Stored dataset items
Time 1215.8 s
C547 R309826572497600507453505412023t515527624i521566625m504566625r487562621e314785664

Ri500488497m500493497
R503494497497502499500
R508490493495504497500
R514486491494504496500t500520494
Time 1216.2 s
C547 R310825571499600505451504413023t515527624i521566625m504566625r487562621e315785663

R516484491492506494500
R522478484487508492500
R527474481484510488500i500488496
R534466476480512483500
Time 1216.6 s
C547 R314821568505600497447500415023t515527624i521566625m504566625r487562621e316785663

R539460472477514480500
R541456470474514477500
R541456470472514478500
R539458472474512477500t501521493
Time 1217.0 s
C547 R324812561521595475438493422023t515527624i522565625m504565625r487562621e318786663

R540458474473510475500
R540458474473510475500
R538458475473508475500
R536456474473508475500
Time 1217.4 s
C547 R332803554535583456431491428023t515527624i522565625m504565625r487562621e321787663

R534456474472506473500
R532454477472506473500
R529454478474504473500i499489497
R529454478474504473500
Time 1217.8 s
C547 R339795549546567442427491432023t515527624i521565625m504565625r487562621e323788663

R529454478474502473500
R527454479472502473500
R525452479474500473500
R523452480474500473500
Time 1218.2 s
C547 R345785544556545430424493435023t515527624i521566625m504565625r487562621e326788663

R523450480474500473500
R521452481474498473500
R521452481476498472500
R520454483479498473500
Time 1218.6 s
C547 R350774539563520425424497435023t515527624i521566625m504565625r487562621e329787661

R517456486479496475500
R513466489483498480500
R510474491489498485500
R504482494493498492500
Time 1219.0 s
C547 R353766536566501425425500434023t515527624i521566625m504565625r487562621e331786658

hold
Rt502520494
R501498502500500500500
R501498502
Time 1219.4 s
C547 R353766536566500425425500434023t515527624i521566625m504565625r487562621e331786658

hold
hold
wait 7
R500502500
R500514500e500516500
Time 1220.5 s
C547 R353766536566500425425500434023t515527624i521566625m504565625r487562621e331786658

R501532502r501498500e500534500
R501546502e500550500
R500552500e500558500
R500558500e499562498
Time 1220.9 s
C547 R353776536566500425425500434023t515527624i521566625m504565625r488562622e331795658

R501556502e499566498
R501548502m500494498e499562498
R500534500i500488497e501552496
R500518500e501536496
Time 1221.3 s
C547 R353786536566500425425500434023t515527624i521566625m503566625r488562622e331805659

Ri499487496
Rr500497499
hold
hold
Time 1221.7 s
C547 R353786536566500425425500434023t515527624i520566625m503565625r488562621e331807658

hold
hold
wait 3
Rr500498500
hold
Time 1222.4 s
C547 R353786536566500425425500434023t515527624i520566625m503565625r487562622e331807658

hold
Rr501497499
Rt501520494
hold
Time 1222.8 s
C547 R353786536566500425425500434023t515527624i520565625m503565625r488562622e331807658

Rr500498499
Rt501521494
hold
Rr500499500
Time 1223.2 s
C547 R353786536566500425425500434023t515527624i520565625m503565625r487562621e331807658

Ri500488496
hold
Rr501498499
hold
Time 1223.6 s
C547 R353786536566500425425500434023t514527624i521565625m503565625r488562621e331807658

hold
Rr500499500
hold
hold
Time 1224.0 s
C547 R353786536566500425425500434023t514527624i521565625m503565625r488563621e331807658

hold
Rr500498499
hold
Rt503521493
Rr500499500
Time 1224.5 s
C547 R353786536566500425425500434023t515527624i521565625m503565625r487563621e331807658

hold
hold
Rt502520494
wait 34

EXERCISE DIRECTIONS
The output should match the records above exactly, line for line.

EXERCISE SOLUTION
Time 1215.8 s
C547 R309826572497600507453505412023t515527624i521566625m504566625r487562621e314785664

Ri500488497m500493497
R503494497497502499500
R508490493495504497500
R514486491494504496500t500520494
Time 1216.2 s
C547 R310825571499600505451504413023t515527624i521566625m504566625r487562621e315785663

R516484491492506494500
R522478484487508492500
R527474481484510488500i500488496
R534466476480512483500
Time 1216.6 s
C547 R314821568505600497447500415023t515527624i521566625m504566625r487562621e316785663

R539460472477514480500
R541456470474514477500
R541456470472514478500
R539458472474512477500t501521493
Time 1217.0 s
C547 R324812561521595475438493422023t515527624i522565625m504565625r487562621e318786663

R540458474473510475500
R540458474473510475500
R538458475473508475500
R536456474473508475500
Time 1217.4 s
C547 R332803554535583456431491428023t515527624i522565625m504565625r487562621e321787663

R534456474472506473500
R532454477472506473500
R529454478474504473500i499489497
R529454478474504473500
Time 1217.8 s
C547 R339795549546567442427491432023t515527624i521565625m504565625r487562621e323788663

R529454478474502473500
R527454479472502473500
R525452479474500473500
R523452480474500473500
Time 1218.2 s
C547 R345785544556545430424493435023t515527624i521566625m504565625r487562621e326788663

R523450480474500473500
R521452481474498473500
R521452481476498472500
R520454483479498473500
Time 1218.6 s
C547 R350774539563520425424497435023t515527624i521566625m504565625r487562621e329787661

R517456486479496475500
R513466489483498480500
R510474491489498485500
R504482494493498492500
Time 1219.0 s
C547 R353766536566501425425500434023t515527624i521566625m504565625r487562621e331786658

hold
Rt502520494
R501498502500500500500
R501498502
Time 1219.4 s
C547 R353766536566500425425500434023t515527624i521566625m504565625r487562621e331786658

hold
hold
wait 7
R500502500
R500514500e500516500
Time 1220.5 s
C547 R353766536566500425425500434023t515527624i521566625m504565625r487562621e331786658

R501532502r501498500e500534500
R501546502e500550500
R500552500e500558500
R500558500e499562498
Time 1220.9 s
C547 R353776536566500425425500434023t515527624i521566625m504565625r488562622e331795658

R501556502e499566498
R501548502m500494498e499562498
R500534500i500488497e501552496
R500518500e501536496
Time 1221.3 s
C547 R353786536566500425425500434023t515527624i521566625m503566625r488562622e331805659

Ri499487496
Rr500497499
hold
hold
Time 1221.7 s
C547 R353786536566500425425500434023t515527624i520566625m503565625r488562621e331807658

hold
hold
wait 3
Rr500498500
hold
Time 1222.4 s
C547 R353786536566500425425500434023t515527624i520566625m503565625r487562622e331807658

hold
Rr501497499
Rt501520494
hold
Time 1222.8 s
C547 R353786536566500425425500434023t515527624i520565625m503565625r488562622e331807658

Rr500498499
Rt501521494
hold
Rr500499500
Time 1223.2 s
C547 R353786536566500425425500434023t515527624i520565625m503565625r487562621e331807658

Ri500488496
hold
Rr501498499
hold
Time 1223.6 s
C547 R353786536566500425425500434023t514527624i521565625m503565625r488562621e331807658

hold
Rr500499500
hold
hold
Time 1224.0 s
C547 R353786536566500425425500434023t514527624i521565625m503565625r488563621e331807658

hold
Rr500498499
hold
Rt503521493
Rr500499500
Time 1224.5 s
C547 R353786536566500425425500434023t515527624i521565625m503565625r487563621e331807658

hold
hold
Rt502520494
wait 34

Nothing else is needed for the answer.